Property and family support issues were set for trial on May 30, 2002. However, appellant discharged Ms. Jackson, in order to obtain an attorney who would represent her pro bono. Respondents attorney sent repeated communications to appellant requesting that she have her attorney contact him about the fast approaching hearing date. Appellant did not respond to these inquiries, but instead moved for a continuance of the hearing on May 28, 2002. Although her request was denied, the May 30 hearing was ultimately continued to July 18, 2002, due to other calendar conflicts.

Appellant appeared in propria persona at the July 18 hearing, and her oral request for a continuance was denied. A hearing was then held as to the division of community real property, which culminated in an order that the real property should be listed for sale and sold. The proceeds of sale were to be placed in a trust from which the parties would receive an equal share.

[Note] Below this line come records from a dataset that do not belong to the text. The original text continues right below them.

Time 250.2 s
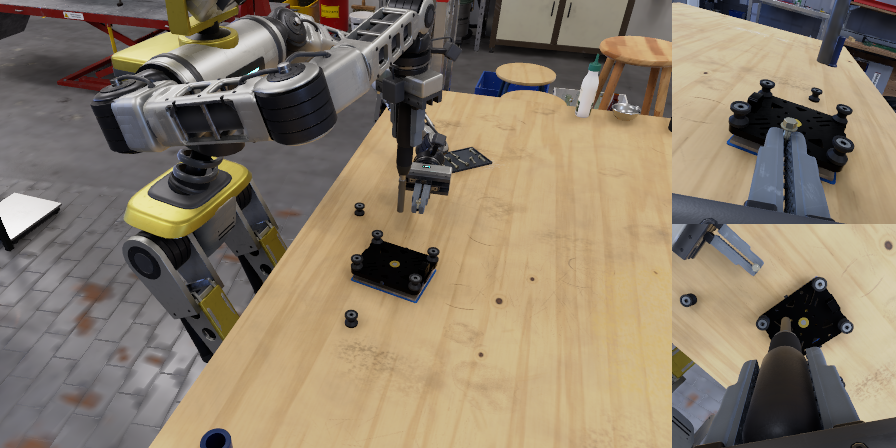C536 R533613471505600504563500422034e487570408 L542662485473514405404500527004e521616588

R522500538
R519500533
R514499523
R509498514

The court later heard the child and spousal support issues on September 4, 2002, by which time appellant had obtained counsel. In determining child support the court imputed the minimum wage of $1,160 per month to appellant, finding that she had failed to produce any evidence to substantiate her alleged inability to work, and that she was not excused from presenting such evidence because she was receiving social security benefits. Spousal support was also ordered abated as of January 2003.

II. DISCUSSION

A. STANDARD OF REVIEW

"The decision to grant or deny a continuance is committed to the sound discretion of the trial court." (Forthmann v. Boyer ( 2002) 97 Cal.App.4th 977, 984.) Similarly, the propriety of setting or modifying spousal support rests in the sound discretion of the trial court. (In re Marriage of Olson (1993) 14 Cal.App.4th 1, 7 [modifying support] (Olson );In re Marriage of Smith (1990) 225 Cal.App.3d 469, 479 [setting support] (Smith).)

"`An abuse of discretion occurs "where, considering all the relevant circumstances, the court has exceeded the bounds of reason or it can fairly be said that no judge would reasonably make the same order under the same circumstances."" (In re Marriage of Bower (2002) 96 Cal.App.4th 893, 898-899, quoting Olson, supra, 14 Cal.App.4th at p. 7.) Consequently, we must "`accept as true all evidence tending to establish the correctness of the trial judges findings, resolving all conflicts in the evidence in favor of the prevailing party and indulging in all legitimate and reasonable inferences to uphold the judgment." (In re Marriage of Stephenson (1995) 39 Cal.App.4th 71, 82, fn. 5.)

B. MOTION FOR CONTINUANCE

As to appellants contention that the trial court abused its discretion by denying appellants July 18, 2002, motion for a continuance, we point out that a trial courts discretion in granting or denying continuances is guided by the California Rules of Court, rule 375(a) and section 9 of the Standards of Judicial Administration (Standards). Under rule 375(a) such motions are disfavored. An affirmative showing of good cause is also required for a continuance to be granted under section 9 of the Standards, which states:

All further references to rules are to the California Rules of Court.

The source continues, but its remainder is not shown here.